Based on a common reference architecture, ADAS uses AWS services to speed up BMW’s development life cycle, for example providing the framework to process, catalogue and store millions of miles of real-time driving data in Amazon S3. Engineers and data scientists can then search, identify and visualise relevant driving scenes to develop and train models using Amazon SageMaker, AWS’s service for building, training, and deploying machine learning models in the cloud and on the edge.

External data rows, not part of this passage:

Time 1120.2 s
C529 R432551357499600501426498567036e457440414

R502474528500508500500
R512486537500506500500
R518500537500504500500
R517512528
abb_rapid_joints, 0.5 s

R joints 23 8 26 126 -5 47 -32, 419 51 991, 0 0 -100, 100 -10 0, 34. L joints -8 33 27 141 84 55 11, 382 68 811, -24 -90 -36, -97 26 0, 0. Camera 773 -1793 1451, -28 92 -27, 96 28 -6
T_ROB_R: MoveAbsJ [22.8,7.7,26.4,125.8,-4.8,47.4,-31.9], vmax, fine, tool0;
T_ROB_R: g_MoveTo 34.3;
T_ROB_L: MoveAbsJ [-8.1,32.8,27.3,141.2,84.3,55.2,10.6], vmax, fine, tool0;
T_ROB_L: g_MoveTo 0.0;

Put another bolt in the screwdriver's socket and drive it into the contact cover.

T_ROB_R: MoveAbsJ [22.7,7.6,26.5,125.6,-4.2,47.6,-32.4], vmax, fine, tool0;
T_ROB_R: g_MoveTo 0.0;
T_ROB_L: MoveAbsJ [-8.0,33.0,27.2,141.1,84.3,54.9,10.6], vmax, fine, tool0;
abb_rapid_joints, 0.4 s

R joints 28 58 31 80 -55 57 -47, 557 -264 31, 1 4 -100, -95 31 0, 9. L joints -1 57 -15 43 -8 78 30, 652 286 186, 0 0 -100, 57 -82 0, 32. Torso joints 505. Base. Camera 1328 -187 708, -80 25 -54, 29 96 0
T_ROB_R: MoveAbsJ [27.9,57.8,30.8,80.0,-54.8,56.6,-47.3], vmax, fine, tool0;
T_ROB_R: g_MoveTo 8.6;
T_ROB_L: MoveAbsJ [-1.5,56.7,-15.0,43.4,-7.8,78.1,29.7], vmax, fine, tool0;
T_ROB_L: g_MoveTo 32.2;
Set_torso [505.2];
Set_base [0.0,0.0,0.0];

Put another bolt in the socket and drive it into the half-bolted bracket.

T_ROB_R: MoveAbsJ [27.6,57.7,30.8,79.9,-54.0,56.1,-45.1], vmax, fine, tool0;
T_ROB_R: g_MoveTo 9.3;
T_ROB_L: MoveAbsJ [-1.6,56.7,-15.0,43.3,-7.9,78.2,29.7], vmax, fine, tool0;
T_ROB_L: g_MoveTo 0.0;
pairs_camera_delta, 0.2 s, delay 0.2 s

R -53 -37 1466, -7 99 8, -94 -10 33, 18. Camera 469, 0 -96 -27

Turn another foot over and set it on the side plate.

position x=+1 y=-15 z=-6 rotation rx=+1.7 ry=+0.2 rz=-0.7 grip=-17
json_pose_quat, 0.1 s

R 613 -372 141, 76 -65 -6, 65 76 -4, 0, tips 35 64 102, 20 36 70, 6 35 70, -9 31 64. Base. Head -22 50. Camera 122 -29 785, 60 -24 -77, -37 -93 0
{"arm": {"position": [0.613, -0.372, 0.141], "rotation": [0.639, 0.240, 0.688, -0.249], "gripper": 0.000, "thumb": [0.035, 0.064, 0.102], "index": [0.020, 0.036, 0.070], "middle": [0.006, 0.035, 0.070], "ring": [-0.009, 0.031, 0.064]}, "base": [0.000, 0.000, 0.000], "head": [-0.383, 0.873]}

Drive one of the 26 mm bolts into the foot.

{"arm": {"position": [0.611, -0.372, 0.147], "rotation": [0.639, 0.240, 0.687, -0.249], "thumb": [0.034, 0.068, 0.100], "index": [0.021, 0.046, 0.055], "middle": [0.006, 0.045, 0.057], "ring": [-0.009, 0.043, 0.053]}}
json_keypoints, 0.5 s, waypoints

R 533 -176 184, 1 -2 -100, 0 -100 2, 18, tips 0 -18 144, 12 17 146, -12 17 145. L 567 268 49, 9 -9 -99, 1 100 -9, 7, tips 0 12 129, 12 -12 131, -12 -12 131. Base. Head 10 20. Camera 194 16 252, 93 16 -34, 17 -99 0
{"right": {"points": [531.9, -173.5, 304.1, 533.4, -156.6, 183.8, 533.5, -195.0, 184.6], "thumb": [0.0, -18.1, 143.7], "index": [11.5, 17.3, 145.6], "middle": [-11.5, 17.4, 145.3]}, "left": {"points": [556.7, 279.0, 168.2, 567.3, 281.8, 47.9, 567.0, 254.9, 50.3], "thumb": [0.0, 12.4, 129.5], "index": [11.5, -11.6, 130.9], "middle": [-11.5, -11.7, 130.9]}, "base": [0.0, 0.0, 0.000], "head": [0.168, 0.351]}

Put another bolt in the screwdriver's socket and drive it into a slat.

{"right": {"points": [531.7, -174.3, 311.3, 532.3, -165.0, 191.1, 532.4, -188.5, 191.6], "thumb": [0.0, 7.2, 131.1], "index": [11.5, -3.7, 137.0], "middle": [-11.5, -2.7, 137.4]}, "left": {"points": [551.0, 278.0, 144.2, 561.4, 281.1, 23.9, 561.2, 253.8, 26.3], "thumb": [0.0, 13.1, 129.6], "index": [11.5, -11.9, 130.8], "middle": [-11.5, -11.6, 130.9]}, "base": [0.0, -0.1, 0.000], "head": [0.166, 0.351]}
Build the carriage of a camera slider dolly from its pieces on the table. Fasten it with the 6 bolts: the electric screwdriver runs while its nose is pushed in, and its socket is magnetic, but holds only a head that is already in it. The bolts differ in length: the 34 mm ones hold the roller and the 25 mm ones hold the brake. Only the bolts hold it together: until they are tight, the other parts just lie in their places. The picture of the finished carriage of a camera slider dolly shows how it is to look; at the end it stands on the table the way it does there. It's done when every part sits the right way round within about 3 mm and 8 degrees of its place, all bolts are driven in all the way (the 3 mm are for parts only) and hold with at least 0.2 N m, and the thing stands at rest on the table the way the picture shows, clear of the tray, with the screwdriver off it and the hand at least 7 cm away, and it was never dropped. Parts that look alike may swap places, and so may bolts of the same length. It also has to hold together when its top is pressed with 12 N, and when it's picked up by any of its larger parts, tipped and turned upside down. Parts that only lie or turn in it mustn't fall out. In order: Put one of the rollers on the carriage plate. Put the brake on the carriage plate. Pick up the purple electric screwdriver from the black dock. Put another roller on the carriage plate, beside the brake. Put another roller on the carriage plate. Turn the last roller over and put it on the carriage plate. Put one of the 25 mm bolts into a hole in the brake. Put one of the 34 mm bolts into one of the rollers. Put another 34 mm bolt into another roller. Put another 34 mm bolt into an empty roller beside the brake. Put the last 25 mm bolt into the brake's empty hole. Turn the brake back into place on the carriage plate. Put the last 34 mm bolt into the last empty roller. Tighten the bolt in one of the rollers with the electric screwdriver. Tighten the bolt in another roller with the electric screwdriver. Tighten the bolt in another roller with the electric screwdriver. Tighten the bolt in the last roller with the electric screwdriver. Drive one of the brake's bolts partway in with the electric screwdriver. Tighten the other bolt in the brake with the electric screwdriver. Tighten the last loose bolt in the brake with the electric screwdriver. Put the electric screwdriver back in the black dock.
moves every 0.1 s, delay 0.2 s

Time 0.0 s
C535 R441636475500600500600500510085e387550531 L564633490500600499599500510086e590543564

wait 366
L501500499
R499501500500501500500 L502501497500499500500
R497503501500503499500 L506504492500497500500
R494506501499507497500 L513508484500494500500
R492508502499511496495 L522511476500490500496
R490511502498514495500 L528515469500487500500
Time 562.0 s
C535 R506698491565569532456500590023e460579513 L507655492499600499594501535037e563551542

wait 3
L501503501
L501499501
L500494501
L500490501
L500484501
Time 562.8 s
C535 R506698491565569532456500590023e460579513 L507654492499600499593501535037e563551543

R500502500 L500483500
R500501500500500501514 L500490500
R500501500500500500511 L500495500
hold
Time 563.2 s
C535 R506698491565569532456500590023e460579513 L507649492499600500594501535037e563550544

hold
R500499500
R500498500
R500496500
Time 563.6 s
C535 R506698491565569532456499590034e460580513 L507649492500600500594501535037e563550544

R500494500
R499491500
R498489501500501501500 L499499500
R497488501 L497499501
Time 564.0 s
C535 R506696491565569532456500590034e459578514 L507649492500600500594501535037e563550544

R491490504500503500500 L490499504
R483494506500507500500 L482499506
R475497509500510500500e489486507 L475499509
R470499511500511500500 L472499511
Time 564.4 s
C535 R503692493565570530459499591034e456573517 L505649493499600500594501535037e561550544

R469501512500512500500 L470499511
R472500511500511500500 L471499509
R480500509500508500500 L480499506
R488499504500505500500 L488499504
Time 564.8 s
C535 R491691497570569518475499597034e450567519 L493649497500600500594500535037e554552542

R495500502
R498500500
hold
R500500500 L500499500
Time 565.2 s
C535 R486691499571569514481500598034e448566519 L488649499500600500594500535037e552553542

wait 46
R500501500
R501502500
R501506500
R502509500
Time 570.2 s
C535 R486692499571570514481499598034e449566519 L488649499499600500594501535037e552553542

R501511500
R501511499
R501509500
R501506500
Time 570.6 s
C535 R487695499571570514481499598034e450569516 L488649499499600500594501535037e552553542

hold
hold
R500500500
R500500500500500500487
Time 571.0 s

“In the next decade, consumer habits and expectations will drive more changes in the automotive industry than we’ve seen over the past 30 years,” says Dr. Nicolai Martin, SVP, Driving Experience, at BMW Group.

“This is just the beginning of a new era of highly automated driving, fueled by innovations in technology and engineering” he adds.

Better together

AWS has carefully crafted its own network of innovation partners to meet the needs of customers such as BMW and Stellantis, including MongoDB.

It awarded the AWS Automotive Competency designation to MongoDB for demonstrating deep technical skill and expertise in delivering specialised automotive solutions on AWS – and MongoDB Atlas, the fully-managed and flexible developer data platform, is now an AWS recommended partner for automotive solutions; Volvo was clearly a trailblazer.

Together the two companies are leveraging cutting-edge technologies like generative AI to transform the automotive industry. MongBB for example is working with one European OEM, for instance, to tape and vectorise the sound of its cars in MongoDB. Out of the VIN database and the text search about each model, they can see what issues exist in the vehicles. 

A sound might imply, for instance, that the cylinder head is loose. Recognising this, the system will immediately present how to fix it from all the manuals sitting in LLMs and, through the click of a button, order the required parts – “an automated loop which just ten years ago was unthinkable,” says Boris Bialek, Field CTO, Industries, at MongoDB.

“Companies would lose money, time and resources dealing with issues like this. There are a lot of cool things happening. Historically, each factory had a knowledge book in the hands of individuals who knew exactly which machine misbehaved on certain days. Now thanks to the cloud we can see behaviour on a global scale, across multiple OEMs and thousands of machines and come to corrective measures early on, saving millions.

He adds: “Partnerships with the likes of AWS and MongoDB have sped that journey tenfold. AWS brings a lot of knowledge down to the vehicle level, and we deliver the data view level. This kind of collaborative effort is quite new in the manufacturing industry. Before you only talked to one manufacturer. Now, everybody's in the room talking about software-defined vehicles. The consumer experience is now embedded from the mobile device, to the cloud, to the car, and all in return. OEMs can't build all this stuff themselves anymore. It's exciting for all involved.”